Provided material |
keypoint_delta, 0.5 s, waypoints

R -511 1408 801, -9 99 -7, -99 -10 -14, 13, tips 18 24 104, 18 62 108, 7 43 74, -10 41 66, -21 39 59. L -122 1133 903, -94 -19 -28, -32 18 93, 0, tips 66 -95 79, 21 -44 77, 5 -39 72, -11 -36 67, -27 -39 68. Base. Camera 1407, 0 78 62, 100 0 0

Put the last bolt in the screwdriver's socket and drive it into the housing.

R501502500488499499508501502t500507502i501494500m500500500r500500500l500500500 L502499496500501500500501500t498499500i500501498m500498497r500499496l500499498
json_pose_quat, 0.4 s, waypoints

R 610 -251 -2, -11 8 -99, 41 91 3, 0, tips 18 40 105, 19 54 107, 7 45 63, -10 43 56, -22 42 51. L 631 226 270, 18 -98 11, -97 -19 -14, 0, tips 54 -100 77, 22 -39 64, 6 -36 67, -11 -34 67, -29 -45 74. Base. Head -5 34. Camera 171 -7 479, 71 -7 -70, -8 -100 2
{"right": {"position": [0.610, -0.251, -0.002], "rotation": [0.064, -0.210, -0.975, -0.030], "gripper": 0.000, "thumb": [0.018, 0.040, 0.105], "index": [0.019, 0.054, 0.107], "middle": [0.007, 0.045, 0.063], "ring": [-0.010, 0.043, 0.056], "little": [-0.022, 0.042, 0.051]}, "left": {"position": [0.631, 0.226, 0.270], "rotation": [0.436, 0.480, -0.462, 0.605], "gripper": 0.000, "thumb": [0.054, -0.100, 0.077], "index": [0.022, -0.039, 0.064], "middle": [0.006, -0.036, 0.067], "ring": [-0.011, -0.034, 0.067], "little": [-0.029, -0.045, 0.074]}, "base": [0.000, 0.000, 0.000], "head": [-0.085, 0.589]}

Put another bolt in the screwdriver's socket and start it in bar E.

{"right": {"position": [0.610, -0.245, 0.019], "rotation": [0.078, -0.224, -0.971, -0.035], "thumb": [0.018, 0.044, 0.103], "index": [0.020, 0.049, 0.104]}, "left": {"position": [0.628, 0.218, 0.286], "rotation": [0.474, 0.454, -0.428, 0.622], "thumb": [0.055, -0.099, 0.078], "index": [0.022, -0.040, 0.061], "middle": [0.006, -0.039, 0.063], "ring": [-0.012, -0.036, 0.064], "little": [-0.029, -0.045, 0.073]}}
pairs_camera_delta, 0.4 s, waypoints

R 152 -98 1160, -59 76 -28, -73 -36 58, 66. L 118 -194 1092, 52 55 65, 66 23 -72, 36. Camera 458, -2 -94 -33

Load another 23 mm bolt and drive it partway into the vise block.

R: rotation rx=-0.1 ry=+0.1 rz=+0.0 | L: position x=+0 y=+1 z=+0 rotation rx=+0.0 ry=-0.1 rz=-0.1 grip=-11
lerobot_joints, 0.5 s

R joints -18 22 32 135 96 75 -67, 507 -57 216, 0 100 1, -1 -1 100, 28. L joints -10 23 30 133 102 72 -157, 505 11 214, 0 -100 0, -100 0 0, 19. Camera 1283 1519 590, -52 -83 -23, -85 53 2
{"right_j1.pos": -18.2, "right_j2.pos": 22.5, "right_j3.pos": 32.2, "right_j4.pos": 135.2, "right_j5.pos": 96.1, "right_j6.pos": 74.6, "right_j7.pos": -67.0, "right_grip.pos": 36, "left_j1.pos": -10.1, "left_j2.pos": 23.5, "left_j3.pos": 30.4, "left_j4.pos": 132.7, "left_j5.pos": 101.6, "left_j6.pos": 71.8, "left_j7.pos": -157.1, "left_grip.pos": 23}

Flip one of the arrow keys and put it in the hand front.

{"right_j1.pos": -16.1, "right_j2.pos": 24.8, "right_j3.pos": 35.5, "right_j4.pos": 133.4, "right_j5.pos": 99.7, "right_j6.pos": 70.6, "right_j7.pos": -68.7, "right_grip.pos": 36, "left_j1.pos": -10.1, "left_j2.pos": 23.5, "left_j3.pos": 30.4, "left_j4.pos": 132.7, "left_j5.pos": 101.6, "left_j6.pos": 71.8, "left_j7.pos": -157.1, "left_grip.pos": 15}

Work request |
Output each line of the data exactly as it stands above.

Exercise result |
keypoint_delta, 0.5 s, waypoints

R -511 1408 801, -9 99 -7, -99 -10 -14, 13, tips 18 24 104, 18 62 108, 7 43 74, -10 41 66, -21 39 59. L -122 1133 903, -94 -19 -28, -32 18 93, 0, tips 66 -95 79, 21 -44 77, 5 -39 72, -11 -36 67, -27 -39 68. Base. Camera 1407, 0 78 62, 100 0 0

Put the last bolt in the screwdriver's socket and drive it into the housing.

R501502500488499499508501502t500507502i501494500m500500500r500500500l500500500 L502499496500501500500501500t498499500i500501498m500498497r500499496l500499498
json_pose_quat, 0.4 s, waypoints

R 610 -251 -2, -11 8 -99, 41 91 3, 0, tips 18 40 105, 19 54 107, 7 45 63, -10 43 56, -22 42 51. L 631 226 270, 18 -98 11, -97 -19 -14, 0, tips 54 -100 77, 22 -39 64, 6 -36 67, -11 -34 67, -29 -45 74. Base. Head -5 34. Camera 171 -7 479, 71 -7 -70, -8 -100 2
{"right": {"position": [0.610, -0.251, -0.002], "rotation": [0.064, -0.210, -0.975, -0.030], "gripper": 0.000, "thumb": [0.018, 0.040, 0.105], "index": [0.019, 0.054, 0.107], "middle": [0.007, 0.045, 0.063], "ring": [-0.010, 0.043, 0.056], "little": [-0.022, 0.042, 0.051]}, "left": {"position": [0.631, 0.226, 0.270], "rotation": [0.436, 0.480, -0.462, 0.605], "gripper": 0.000, "thumb": [0.054, -0.100, 0.077], "index": [0.022, -0.039, 0.064], "middle": [0.006, -0.036, 0.067], "ring": [-0.011, -0.034, 0.067], "little": [-0.029, -0.045, 0.074]}, "base": [0.000, 0.000, 0.000], "head": [-0.085, 0.589]}

Put another bolt in the screwdriver's socket and start it in bar E.

{"right": {"position": [0.610, -0.245, 0.019], "rotation": [0.078, -0.224, -0.971, -0.035], "thumb": [0.018, 0.044, 0.103], "index": [0.020, 0.049, 0.104]}, "left": {"position": [0.628, 0.218, 0.286], "rotation": [0.474, 0.454, -0.428, 0.622], "thumb": [0.055, -0.099, 0.078], "index": [0.022, -0.040, 0.061], "middle": [0.006, -0.039, 0.063], "ring": [-0.012, -0.036, 0.064], "little": [-0.029, -0.045, 0.073]}}
pairs_camera_delta, 0.4 s, waypoints

R 152 -98 1160, -59 76 -28, -73 -36 58, 66. L 118 -194 1092, 52 55 65, 66 23 -72, 36. Camera 458, -2 -94 -33

Load another 23 mm bolt and drive it partway into the vise block.

R: rotation rx=-0.1 ry=+0.1 rz=+0.0 | L: position x=+0 y=+1 z=+0 rotation rx=+0.0 ry=-0.1 rz=-0.1 grip=-11
lerobot_joints, 0.5 s

R joints -18 22 32 135 96 75 -67, 507 -57 216, 0 100 1, -1 -1 100, 28. L joints -10 23 30 133 102 72 -157, 505 11 214, 0 -100 0, -100 0 0, 19. Camera 1283 1519 590, -52 -83 -23, -85 53 2
{"right_j1.pos": -18.2, "right_j2.pos": 22.5, "right_j3.pos": 32.2, "right_j4.pos": 135.2, "right_j5.pos": 96.1, "right_j6.pos": 74.6, "right_j7.pos": -67.0, "right_grip.pos": 36, "left_j1.pos": -10.1, "left_j2.pos": 23.5, "left_j3.pos": 30.4, "left_j4.pos": 132.7, "left_j5.pos": 101.6, "left_j6.pos": 71.8, "left_j7.pos": -157.1, "left_grip.pos": 23}

Flip one of the arrow keys and put it in the hand front.

{"right_j1.pos": -16.1, "right_j2.pos": 24.8, "right_j3.pos": 35.5, "right_j4.pos": 133.4, "right_j5.pos": 99.7, "right_j6.pos": 70.6, "right_j7.pos": -68.7, "right_grip.pos": 36, "left_j1.pos": -10.1, "left_j2.pos": 23.5, "left_j3.pos": 30.4, "left_j4.pos": 132.7, "left_j5.pos": 101.6, "left_j6.pos": 71.8, "left_j7.pos": -157.1, "left_grip.pos": 15}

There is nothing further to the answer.